Adverse events associated with the use of Prezista may include, but are not limited to, the following:

  • Diarrhea
  • Nausea
  • Headache
  • Nasopharyngitis
  • Rash

Administration of Prezista has been associated with incidence of rare, severe, potentially life threatening skin reactions, including erythema multiforme and Stevens-Johnson Syndrome. Patients are advised to monitor their skin for signs of rash while taking Prezista, and treatment should be discontinued if severe rash develops.

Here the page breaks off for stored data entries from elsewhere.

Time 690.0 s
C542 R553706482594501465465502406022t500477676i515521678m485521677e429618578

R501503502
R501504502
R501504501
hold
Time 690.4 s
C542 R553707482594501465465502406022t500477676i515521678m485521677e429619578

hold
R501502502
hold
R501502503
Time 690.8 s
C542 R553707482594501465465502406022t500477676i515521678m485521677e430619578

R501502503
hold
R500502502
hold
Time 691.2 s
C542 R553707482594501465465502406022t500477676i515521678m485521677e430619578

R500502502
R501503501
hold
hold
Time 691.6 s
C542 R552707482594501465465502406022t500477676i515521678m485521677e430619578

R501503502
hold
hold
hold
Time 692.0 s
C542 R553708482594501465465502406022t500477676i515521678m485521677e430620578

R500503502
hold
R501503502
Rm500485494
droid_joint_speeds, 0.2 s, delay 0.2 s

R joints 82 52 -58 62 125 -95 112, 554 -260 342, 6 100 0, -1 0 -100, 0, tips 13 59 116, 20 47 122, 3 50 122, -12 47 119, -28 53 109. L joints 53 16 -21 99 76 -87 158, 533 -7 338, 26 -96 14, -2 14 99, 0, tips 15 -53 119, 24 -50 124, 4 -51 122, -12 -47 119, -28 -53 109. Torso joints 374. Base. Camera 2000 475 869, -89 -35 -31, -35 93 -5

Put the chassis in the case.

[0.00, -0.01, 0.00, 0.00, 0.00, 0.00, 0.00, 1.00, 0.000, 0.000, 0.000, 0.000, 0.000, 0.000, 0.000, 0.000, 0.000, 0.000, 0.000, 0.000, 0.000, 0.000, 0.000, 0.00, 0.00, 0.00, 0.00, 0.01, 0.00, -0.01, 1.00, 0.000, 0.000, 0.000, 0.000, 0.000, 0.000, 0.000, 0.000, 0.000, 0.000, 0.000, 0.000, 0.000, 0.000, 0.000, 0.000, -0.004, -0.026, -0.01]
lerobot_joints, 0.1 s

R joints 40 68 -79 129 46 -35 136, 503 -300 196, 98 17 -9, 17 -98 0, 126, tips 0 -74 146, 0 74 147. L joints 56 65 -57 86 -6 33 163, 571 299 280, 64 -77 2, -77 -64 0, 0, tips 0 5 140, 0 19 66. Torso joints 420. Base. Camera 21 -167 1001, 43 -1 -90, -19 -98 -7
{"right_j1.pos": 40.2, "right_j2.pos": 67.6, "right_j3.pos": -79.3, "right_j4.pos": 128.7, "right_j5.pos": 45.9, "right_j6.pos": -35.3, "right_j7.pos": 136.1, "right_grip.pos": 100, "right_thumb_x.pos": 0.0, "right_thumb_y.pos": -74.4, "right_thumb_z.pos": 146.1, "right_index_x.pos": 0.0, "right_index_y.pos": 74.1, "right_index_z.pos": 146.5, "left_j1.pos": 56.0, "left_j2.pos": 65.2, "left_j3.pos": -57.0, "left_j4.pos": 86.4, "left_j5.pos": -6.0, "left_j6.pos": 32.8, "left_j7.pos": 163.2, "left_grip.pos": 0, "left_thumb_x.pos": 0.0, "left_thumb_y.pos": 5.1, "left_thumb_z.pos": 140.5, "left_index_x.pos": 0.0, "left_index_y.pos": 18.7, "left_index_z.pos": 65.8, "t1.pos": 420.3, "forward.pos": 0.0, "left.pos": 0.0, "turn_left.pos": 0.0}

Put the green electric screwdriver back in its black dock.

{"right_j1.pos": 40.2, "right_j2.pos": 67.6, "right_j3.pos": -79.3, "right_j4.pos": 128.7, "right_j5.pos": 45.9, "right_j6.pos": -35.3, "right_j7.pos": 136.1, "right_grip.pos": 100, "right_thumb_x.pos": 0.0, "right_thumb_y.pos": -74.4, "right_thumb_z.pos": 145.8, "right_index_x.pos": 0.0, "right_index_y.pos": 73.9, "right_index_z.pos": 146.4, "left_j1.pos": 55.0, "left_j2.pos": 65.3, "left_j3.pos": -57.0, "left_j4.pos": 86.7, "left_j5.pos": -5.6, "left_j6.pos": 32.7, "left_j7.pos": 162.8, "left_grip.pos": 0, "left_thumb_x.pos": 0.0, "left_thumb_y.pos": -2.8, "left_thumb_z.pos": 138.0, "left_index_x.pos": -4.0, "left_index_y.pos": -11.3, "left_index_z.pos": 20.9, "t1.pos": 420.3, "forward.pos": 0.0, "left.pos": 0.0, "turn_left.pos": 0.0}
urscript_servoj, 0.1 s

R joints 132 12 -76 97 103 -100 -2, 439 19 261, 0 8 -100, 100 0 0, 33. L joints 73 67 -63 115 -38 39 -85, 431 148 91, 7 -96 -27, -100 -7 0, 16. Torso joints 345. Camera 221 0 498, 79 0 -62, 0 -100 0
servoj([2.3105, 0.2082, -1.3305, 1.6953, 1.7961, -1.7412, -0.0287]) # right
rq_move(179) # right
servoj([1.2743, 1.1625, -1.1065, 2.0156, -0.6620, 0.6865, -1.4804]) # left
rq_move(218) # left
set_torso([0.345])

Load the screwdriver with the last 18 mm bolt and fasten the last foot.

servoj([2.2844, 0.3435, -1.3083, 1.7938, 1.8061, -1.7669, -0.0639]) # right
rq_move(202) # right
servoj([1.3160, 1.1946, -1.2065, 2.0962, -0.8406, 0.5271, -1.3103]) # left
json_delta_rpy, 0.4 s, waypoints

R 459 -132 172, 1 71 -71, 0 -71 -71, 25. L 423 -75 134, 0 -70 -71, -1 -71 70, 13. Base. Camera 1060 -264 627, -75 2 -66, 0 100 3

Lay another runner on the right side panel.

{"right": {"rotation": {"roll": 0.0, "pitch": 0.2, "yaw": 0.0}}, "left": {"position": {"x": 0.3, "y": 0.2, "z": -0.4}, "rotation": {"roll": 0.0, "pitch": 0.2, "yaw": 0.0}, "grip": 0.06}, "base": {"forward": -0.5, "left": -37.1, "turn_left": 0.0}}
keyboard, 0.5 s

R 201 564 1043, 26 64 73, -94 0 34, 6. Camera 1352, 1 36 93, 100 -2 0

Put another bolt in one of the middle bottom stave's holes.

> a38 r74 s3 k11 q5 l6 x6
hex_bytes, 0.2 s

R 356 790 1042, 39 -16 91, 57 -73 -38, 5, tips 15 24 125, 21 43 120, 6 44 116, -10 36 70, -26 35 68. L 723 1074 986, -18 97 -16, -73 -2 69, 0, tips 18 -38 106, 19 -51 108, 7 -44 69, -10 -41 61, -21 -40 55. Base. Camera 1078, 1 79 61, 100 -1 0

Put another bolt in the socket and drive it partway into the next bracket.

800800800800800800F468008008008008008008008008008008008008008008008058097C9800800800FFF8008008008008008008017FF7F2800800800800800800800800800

In addition, certain laboratory abnormalities were associated with the use of Prezista (laboratory abmormalities are a common concern with PI administration). These included, but were not limited to, eleavations of levels of triglycerides, pancreatic amylase, aspartate aminotransferase, total cholesterol, gamma glutamyl transferase, pancreatic lipase, partial thromboplastin, and alanine aminotransferase, and decreases in white blood cell counts. The magnitude of these abnormalities were generally lower for Prezista than for comparator PI regimens, though not for all measures. Careful monitoring of laboratory values is recommended while on Prezista therapy.

Pharmacokinetic changes have been noted when Prezista is co-administered with other medications, including changes in absoption, total exposure, and elimination of one or both drugs. Some of these interactions may neccessitate adjustment of dose schedule and careful monitoring of tolerability. Affected medications include but are not limited to: the NNRTI HIV medication efavirenz; the PI HIV medications lopinavir and saquinavir; the anticoagulant warfarin; certain antidepressants, including SSRIs; certain antifungal agents; certain statin cholesterol medications; and the narcotic analgesic methadone. It is recommended patients consult their physicians to discuss any potential drug interations or dosing adjustments.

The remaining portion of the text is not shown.